Simple MATH:  Computing WRITE (non-endurant cache), scenario, you want to copy a file to OneFS server.

( WRITE ( T+ TT)) = Server side latency.

Through-put per second can be expressed as:

(1 Seconds / ( WRITE ( T+ TT))) * IO SIZE = expected throughput of client

Copying a file:

If we take the simple MATH from the client READ and the OneFS server WRITE we end up with

( 1 second / ( (READ ( T1 + TT1 ) + (NETWORK COST RTT2) + ( WRITE (T3 + TT3 ))) * IO SIZE

The above doesn’t factor in BDP properly but as an illustration in determining “it’s slow” it’s important to be able to measure and identify where the lionshare of the latency is. e.g.

If the sum of READ latency is 30ms, Network Cost is .2ms and WRITE latency is 3ms and the IO SIZE is 32KB, your expected throughput would be

((1 second) / ((30 + .2 + 3) * milliseconds)) * 32 KB = 963.855422 KBps

Clearly the above fits the “IT’s SLOW”. Please modify the latency figures and see how this affects through-put.

MEMORY CACHE is a good thing. Memory access from cached files is in the microsecond range as it translates to file-server protocols. This is how we can achieve high end through put.
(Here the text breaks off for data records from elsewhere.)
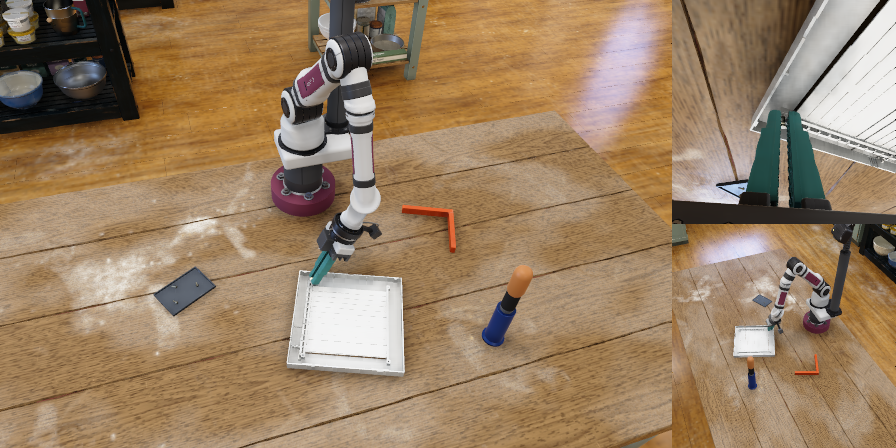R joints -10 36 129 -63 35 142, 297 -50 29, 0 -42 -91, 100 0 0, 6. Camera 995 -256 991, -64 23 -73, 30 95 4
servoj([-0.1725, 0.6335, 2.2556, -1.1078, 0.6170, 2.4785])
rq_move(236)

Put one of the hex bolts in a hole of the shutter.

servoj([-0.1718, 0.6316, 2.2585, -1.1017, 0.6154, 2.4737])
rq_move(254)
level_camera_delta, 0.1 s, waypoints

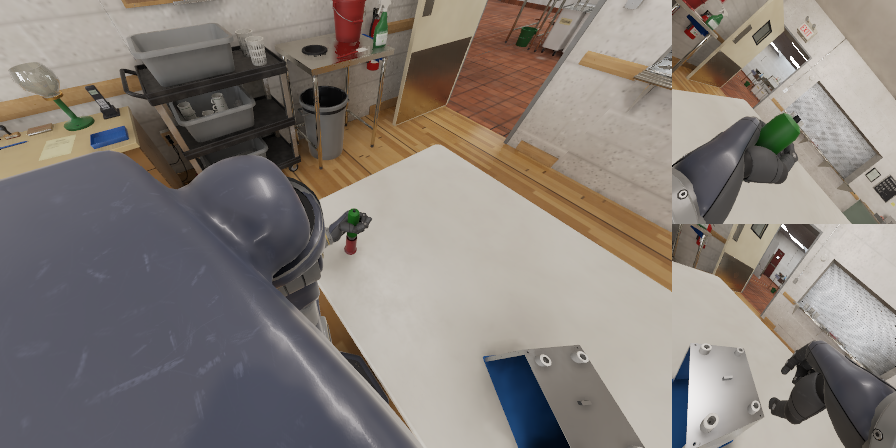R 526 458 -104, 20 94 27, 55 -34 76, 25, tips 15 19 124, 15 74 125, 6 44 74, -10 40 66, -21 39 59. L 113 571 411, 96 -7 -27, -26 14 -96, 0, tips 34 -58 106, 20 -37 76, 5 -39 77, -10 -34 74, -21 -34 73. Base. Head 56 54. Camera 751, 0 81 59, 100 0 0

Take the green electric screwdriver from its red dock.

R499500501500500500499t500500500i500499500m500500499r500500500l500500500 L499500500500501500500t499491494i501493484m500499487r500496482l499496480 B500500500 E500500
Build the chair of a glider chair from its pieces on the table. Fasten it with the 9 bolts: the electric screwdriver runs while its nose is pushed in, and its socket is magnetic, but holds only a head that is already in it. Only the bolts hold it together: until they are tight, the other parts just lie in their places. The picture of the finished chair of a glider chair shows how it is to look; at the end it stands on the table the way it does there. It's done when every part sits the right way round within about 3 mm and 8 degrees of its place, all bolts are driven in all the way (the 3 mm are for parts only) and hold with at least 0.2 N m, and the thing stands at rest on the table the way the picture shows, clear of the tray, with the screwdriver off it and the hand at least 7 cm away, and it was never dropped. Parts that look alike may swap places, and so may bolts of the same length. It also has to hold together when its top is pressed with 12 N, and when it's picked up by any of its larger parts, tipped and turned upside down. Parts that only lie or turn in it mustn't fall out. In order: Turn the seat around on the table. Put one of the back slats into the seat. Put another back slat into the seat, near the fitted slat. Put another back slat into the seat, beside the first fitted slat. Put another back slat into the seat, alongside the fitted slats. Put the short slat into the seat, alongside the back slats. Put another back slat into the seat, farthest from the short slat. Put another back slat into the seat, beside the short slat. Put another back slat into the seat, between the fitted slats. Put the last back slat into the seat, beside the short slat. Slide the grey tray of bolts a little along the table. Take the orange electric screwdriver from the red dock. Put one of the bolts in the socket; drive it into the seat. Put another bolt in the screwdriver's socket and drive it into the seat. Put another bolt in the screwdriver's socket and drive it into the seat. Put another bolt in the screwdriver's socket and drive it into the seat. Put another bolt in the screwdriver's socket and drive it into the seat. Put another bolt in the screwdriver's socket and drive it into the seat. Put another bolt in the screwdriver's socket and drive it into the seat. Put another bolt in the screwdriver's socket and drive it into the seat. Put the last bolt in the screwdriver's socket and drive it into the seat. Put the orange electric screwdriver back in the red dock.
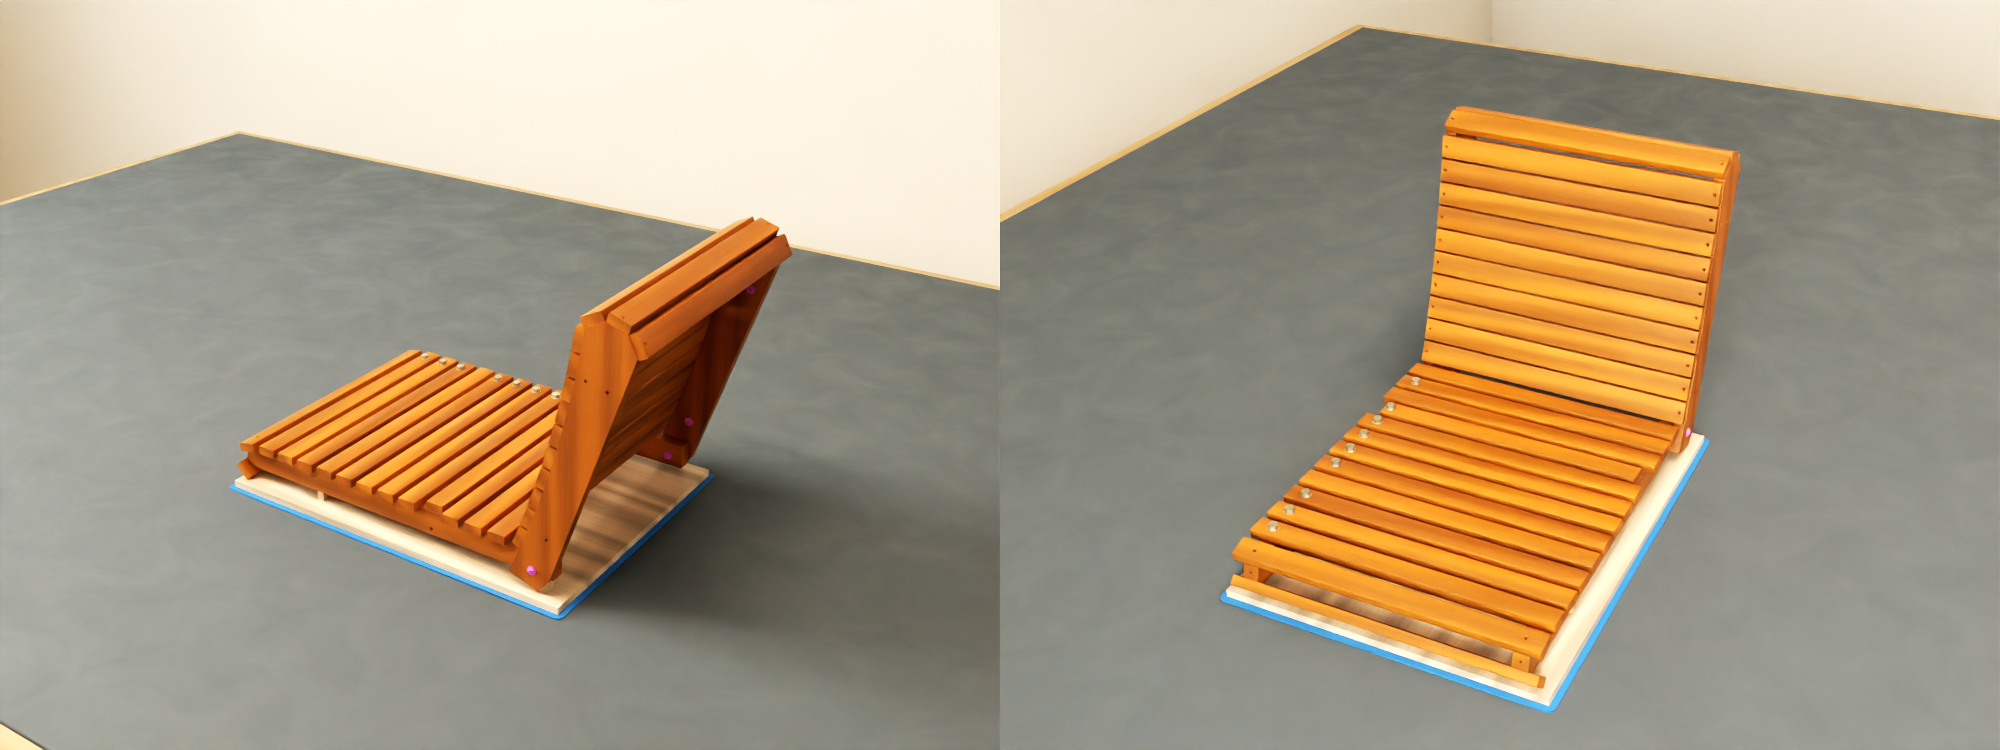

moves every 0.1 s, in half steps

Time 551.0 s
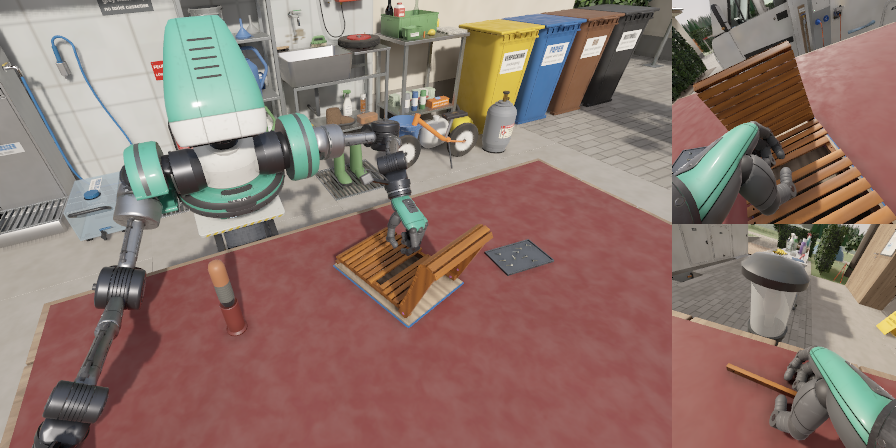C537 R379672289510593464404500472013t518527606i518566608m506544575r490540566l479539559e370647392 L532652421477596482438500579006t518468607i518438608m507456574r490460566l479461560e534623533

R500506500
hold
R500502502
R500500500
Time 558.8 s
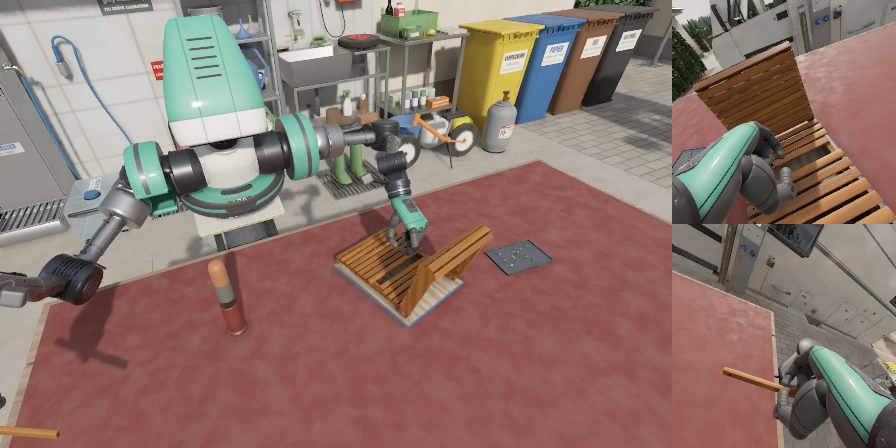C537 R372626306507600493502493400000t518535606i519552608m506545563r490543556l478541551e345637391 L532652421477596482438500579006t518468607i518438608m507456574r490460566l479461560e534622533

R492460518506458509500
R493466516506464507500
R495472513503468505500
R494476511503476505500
A cached read on a client will likely be 0.1ms, the network latency will be .2ms and OneFS write cache will be in the .1ms range. This is how OneFS and file-servers can achieve as high or higher performance on scale-out than traditional block storage.
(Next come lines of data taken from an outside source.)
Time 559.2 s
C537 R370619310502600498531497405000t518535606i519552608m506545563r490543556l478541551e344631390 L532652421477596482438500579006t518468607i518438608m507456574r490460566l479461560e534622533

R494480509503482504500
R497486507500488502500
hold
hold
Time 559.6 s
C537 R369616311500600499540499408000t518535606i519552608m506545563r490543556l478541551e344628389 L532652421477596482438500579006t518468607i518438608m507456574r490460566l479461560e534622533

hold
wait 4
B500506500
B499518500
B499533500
Measurement Commands on OneFS

  • CPU       - top, isi statistics system --nodes --top
  • NET        - isi statistics protocol --top --orderby=timeavg

                                ping, iperf

  • DISK                                      - isi statistics drive -nall –top --long
  • MEMORY                            – isi_cache_stats -v
  • EXTERNAL Latencies       – anti-virus, DNS, AD, LDAP, NIS

OneFS JOBs (overhead)

OneFS maintains both the protection of your data as well as the balance of data between nodes and disks. The job engine

isi job status -v  # will show you active running jobs or pending

isi job sched # will show you jobs scheduled to run at certain times

isi job list   # will list all of the types of jobs that can run

When jobs run they have a default impact level. The impact level is sized to number of disks per node. There are three impact levels, LOW, MEDIUM and HIGH. On a low setting the impact to the disks when a job is running will be <= 5%, medium <=20% and high will be as much as 40%.

OneFS jobs need to run on the system to maintain balance and repair data layout as a result of drive failures. I mention it here to note that when jobs are running there should be an expected hit in performance in that there is more OneFS activity on the disk drives.